Constantin Eis, co-founder and global managing director at Casper, points to technology as a “huge driver of the boom”, and similarly believes consumer preferences have changed.

In particular, he sees the experience of purchasing a mattress in store as “shockingly out-of-date” and not a useful way to choose the best product. For Eve CEO, Jas Bagniewski, this process is “archaic”. He also sees the price differential as key, with traditional mark-ups creating an opening for online competition. All three companies offer a trial period as an alternative to testing products in a store.

Such low opinions of the usual mattress purchasing process make sense given that brick-and-mortar stores are still competitors. Yet no one seems too concerned by the size of the market. Cox sees it as being “very sustainable, in spite of the product lasting a relatively long time. There are still 68 million people in the buying cycle in the UK alone”, and people are also purchasing beds for spare and children’s rooms.

According to Eis, promoting innovation in the product’s design, manufacture and delivery has helped to generate “a surge in new mattress purchases. But that’s not to say the market isn’t sustainable.

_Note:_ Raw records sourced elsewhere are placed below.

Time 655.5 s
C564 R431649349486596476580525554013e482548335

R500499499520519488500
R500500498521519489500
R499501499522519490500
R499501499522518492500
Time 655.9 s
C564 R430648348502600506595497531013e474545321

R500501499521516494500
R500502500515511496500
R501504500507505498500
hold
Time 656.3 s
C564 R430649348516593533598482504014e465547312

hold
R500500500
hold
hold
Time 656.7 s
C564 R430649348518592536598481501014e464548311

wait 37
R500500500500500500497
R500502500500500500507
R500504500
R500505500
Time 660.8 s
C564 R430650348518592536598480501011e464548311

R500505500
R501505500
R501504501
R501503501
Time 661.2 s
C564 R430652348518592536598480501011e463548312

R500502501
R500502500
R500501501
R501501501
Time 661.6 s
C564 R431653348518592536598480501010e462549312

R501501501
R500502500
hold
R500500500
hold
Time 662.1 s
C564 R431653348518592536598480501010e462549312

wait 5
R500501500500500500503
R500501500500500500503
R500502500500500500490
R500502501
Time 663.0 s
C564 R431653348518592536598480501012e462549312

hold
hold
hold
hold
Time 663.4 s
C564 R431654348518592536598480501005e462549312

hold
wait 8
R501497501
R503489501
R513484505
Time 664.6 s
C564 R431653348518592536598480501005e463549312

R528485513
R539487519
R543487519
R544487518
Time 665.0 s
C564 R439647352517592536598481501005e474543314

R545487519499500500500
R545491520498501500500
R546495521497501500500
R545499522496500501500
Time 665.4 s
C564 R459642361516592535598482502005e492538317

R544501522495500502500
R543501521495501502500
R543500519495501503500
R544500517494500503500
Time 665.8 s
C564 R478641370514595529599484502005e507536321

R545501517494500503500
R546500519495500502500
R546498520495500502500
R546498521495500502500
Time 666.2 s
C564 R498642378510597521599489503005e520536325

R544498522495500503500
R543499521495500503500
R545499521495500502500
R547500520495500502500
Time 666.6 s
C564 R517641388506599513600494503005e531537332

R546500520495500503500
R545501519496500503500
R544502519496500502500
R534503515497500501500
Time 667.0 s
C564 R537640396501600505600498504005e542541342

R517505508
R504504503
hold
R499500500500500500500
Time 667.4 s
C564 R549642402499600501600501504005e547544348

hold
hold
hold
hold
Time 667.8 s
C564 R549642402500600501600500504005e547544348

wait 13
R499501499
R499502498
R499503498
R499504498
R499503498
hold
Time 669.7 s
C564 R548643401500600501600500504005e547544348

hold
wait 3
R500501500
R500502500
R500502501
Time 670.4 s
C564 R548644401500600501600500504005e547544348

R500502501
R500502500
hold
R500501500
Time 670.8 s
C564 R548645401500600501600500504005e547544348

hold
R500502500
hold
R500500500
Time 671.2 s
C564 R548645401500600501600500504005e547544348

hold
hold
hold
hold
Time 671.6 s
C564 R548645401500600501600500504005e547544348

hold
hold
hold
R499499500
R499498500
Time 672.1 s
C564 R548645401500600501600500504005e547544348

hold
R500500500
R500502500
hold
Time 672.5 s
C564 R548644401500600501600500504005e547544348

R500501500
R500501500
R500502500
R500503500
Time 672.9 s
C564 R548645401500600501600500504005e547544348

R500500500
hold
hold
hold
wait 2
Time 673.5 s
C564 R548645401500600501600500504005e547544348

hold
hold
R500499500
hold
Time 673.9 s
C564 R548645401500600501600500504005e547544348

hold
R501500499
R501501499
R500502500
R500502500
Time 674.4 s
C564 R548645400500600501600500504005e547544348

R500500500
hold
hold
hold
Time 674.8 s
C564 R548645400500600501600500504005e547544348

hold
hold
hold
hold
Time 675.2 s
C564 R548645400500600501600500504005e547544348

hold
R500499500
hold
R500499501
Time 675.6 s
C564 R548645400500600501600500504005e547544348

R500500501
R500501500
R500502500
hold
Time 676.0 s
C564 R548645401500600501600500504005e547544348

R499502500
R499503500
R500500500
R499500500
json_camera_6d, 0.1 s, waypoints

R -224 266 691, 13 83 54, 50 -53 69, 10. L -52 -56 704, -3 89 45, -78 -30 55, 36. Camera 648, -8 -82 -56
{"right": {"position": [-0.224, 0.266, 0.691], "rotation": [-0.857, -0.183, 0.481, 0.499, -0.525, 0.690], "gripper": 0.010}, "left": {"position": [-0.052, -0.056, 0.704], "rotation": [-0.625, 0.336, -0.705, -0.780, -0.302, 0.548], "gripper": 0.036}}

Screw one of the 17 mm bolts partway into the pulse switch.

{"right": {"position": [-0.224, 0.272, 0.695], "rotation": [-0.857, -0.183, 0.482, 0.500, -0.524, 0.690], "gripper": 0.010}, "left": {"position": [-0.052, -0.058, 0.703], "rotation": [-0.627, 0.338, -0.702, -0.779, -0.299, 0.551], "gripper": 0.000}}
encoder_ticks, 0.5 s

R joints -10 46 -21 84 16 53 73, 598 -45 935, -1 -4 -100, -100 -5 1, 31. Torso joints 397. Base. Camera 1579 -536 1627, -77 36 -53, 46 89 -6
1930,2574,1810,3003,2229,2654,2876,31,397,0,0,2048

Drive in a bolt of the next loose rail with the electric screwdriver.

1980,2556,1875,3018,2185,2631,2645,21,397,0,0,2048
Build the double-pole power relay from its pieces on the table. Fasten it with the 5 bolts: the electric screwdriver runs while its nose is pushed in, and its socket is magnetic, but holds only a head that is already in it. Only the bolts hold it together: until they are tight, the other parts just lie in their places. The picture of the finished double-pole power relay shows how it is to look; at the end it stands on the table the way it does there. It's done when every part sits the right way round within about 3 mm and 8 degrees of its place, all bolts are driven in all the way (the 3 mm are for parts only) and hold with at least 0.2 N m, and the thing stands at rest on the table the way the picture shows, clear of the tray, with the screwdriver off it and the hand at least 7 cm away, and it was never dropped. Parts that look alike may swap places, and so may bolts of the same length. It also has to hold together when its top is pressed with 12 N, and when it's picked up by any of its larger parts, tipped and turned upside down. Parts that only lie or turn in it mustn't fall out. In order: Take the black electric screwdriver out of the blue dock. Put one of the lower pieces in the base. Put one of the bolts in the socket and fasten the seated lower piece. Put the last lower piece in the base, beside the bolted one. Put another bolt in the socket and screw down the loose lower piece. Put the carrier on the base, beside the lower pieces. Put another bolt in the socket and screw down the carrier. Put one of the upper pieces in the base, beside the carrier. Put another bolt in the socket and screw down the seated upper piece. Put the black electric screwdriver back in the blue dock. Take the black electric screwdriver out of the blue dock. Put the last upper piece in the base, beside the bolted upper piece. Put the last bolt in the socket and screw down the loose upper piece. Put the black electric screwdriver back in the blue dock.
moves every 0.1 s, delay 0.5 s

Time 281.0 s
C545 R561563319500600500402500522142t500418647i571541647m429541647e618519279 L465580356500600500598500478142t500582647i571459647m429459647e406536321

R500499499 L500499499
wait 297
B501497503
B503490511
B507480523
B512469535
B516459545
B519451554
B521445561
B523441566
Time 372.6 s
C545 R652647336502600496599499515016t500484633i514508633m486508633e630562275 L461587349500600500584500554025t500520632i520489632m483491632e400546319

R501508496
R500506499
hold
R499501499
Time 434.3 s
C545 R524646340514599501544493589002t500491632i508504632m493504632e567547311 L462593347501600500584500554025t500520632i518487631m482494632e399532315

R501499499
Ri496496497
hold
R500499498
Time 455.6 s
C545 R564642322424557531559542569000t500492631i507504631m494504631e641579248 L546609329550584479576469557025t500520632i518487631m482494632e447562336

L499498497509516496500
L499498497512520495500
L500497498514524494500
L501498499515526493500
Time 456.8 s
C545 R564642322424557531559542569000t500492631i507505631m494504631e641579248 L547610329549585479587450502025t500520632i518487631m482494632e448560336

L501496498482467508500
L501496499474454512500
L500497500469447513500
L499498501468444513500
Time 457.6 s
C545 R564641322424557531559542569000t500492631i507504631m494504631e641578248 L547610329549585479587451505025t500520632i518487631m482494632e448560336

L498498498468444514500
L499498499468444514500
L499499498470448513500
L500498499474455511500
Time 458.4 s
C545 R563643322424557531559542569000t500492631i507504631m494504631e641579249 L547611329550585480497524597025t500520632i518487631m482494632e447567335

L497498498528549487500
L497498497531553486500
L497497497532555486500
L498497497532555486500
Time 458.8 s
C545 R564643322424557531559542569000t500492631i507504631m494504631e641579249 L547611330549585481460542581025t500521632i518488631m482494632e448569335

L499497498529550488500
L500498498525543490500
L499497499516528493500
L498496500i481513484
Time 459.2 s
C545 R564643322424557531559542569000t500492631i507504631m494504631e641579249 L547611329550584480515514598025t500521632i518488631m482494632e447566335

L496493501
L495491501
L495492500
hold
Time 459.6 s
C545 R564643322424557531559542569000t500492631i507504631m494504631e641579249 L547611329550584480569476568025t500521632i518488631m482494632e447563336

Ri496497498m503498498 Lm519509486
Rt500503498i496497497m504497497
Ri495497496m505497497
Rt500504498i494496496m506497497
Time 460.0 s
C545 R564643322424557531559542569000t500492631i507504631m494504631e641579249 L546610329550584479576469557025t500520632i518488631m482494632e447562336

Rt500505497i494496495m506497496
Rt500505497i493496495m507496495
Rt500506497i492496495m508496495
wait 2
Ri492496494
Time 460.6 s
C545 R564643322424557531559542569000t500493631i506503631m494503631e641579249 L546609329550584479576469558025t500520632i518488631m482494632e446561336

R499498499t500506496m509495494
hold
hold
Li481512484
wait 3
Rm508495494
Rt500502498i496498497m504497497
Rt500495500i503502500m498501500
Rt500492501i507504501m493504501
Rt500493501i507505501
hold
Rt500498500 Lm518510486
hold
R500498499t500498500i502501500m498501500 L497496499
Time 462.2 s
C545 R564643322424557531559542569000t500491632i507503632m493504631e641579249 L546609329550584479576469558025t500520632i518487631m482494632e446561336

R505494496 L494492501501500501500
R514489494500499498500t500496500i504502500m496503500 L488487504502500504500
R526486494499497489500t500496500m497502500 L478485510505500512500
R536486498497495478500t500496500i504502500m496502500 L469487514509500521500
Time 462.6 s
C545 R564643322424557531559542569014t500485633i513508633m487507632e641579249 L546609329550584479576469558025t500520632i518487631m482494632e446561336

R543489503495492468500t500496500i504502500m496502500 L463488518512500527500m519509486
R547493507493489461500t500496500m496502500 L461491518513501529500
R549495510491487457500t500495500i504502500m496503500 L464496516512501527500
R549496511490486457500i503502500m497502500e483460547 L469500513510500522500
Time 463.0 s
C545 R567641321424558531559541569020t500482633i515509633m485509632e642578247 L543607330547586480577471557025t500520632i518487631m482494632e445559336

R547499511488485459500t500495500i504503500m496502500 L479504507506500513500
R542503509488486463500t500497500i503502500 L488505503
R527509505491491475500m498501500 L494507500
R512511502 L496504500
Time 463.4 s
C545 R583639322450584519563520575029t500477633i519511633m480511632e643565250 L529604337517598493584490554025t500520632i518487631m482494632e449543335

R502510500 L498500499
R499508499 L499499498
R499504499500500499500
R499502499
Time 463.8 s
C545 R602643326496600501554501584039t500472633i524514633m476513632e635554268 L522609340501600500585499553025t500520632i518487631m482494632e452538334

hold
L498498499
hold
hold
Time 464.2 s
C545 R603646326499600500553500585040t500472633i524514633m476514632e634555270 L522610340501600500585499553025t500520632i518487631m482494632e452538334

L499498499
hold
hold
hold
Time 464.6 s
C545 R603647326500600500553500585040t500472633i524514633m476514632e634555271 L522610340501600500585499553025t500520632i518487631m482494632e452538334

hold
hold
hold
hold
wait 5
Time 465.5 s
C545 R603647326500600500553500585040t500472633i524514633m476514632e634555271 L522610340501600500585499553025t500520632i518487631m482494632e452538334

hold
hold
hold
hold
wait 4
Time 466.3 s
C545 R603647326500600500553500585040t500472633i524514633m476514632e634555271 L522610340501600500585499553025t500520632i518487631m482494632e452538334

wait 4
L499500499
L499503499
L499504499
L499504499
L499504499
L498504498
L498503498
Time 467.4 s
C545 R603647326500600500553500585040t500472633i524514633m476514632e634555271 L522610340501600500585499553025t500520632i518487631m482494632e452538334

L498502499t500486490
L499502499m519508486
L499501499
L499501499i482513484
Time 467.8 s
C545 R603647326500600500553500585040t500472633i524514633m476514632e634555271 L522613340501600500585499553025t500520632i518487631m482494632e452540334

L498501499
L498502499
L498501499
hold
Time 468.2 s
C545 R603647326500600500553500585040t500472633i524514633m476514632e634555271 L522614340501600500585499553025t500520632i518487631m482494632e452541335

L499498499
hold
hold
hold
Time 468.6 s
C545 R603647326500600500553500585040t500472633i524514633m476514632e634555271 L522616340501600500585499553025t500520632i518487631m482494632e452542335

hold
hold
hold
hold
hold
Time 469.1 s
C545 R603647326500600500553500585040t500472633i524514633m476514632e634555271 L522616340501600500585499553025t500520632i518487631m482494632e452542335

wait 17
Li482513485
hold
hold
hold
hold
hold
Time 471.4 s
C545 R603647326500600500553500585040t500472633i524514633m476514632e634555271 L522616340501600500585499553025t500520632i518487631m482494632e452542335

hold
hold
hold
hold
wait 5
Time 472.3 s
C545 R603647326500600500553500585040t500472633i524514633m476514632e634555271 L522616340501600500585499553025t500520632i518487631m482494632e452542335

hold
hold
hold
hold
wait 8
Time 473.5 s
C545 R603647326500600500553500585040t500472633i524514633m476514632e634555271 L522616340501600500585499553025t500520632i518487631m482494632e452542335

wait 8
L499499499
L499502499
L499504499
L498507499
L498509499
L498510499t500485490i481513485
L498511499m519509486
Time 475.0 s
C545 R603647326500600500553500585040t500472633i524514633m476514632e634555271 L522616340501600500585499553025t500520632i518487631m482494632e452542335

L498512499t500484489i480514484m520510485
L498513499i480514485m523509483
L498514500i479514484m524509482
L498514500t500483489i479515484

The number of mattresses people sleep on will not change, and so it’s rather about capturing those who are considering a new purchase.”

“Online can have several players,” Bagniewski believes. He notes that there are several multibillion dollar companies in the “offline” mattress world and doesn’t see why online should be any different, particularly in a global industry worth $30bn.

On the question of a customer base, he believes Eve’s are not too different to the industry standard, with a large portion consisting of homeowners over the age of 35.

However, he sees two types of consumer: one is more “rational”, following the seven-year replacement “rule”; the other is more attracted by the technological and branding elements of online mattress companies.

Eis claims that Casper has “seen huge interest from young, urban professionals” more eager to purchase online, while Cox adds that Simba also sells their product in John Lewis in order to meet other customers.

It seems, then, that branding has played a decent-sized role in attracting people to the idea of purchasing a mattress sight unseen – those podcasts and Tube posters have paid off.

But so have other trends, as all these companies believe (and promote the notion) that people are placing greater value on the importance of sleep as an element of their lifestyle and wellbeing. Casper has even gone so far as to launch Van Winkle’s, an independent publication that writes full-time about sleep.

And in a world that delivers everything from marijuana to production studios, why not mattresses? In the future, when mobsters decide to go to the mattresses, the mattresses might instead come to them.